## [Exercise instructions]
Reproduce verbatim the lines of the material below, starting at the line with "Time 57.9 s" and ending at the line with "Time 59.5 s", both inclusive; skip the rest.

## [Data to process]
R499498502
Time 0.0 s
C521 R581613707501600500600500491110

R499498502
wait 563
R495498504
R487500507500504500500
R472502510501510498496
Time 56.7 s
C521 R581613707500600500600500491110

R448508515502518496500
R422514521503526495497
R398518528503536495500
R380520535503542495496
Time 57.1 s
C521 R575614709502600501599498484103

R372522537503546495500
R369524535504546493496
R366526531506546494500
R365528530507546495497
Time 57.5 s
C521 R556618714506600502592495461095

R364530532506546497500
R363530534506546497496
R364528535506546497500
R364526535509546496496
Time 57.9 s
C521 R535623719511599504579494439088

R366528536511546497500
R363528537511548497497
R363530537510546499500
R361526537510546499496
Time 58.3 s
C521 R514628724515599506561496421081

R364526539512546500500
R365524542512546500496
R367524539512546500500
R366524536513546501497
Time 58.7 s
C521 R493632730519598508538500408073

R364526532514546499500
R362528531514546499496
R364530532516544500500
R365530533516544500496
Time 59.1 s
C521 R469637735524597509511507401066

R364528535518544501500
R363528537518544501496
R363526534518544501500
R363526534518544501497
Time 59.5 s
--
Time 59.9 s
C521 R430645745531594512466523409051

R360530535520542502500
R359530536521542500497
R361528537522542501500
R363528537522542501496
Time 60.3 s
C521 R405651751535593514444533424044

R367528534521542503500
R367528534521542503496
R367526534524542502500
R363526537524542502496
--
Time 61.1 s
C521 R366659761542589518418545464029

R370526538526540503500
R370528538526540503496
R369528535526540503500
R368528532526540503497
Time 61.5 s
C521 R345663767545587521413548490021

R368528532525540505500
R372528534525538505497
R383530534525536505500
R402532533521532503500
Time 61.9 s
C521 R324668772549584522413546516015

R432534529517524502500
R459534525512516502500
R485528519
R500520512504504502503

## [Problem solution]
Time 57.9 s
C521 R535623719511599504579494439088

R366528536511546497500
R363528537511548497497
R363530537510546499500
R361526537510546499496
Time 58.3 s
C521 R514628724515599506561496421081

R364526539512546500500
R365524542512546500496
R367524539512546500500
R366524536513546501497
Time 58.7 s
C521 R493632730519598508538500408073

R364526532514546499500
R362528531514546499496
R364530532516544500500
R365530533516544500496
Time 59.1 s
C521 R469637735524597509511507401066

R364528535518544501500
R363528537518544501496
R363526534518544501500
R363526534518544501497
Time 59.5 s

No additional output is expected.